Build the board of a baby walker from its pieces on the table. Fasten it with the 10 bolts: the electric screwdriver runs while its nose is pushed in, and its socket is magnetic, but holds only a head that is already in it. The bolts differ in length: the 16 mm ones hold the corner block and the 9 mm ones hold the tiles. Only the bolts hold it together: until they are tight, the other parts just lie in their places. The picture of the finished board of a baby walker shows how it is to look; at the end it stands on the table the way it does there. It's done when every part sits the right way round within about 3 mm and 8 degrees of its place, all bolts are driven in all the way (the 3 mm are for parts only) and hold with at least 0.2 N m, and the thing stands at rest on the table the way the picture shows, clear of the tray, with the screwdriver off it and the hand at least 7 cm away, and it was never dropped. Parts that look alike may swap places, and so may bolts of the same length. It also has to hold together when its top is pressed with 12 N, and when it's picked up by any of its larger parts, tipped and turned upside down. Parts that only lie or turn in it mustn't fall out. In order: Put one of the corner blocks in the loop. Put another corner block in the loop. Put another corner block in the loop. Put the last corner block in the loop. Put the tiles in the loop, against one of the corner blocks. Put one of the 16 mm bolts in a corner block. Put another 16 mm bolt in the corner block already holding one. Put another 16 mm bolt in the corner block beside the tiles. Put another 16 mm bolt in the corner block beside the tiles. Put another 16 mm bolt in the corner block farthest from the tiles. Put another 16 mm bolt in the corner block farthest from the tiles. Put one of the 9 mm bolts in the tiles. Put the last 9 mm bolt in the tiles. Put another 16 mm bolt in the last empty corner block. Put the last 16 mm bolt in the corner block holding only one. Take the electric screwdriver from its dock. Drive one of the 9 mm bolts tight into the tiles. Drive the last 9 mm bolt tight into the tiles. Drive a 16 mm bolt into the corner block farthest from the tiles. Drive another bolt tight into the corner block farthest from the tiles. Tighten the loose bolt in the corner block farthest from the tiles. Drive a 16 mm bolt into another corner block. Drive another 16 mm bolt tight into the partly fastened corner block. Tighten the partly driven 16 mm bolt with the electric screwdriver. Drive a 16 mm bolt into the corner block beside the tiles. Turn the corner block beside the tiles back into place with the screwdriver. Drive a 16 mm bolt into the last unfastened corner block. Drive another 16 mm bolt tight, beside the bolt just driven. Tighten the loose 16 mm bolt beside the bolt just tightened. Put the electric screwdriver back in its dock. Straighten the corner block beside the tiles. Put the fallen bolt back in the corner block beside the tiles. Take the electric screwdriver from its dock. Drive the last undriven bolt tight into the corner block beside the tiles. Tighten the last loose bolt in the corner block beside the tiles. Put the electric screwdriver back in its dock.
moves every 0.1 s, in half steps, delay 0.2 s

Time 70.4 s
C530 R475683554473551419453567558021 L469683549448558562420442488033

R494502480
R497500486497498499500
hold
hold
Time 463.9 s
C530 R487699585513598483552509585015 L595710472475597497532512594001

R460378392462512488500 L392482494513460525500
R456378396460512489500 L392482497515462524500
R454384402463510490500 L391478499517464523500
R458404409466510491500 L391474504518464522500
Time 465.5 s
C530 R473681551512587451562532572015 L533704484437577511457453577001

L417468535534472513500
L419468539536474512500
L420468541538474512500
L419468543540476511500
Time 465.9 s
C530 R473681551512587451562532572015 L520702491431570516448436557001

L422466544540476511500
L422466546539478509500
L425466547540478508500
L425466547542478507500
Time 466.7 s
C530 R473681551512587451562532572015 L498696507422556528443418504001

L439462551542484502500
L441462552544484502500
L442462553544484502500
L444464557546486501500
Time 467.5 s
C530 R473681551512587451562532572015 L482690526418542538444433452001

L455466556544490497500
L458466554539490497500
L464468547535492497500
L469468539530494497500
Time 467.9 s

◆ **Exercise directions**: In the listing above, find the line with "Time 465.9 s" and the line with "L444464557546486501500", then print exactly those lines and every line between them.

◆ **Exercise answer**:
Time 465.9 s
C530 R473681551512587451562532572015 L520702491431570516448436557001

L422466544540476511500
L422466546539478509500
L425466547540478508500
L425466547542478507500
Time 466.7 s
C530 R473681551512587451562532572015 L498696507422556528443418504001

L439462551542484502500
L441462552544484502500
L442462553544484502500
L444464557546486501500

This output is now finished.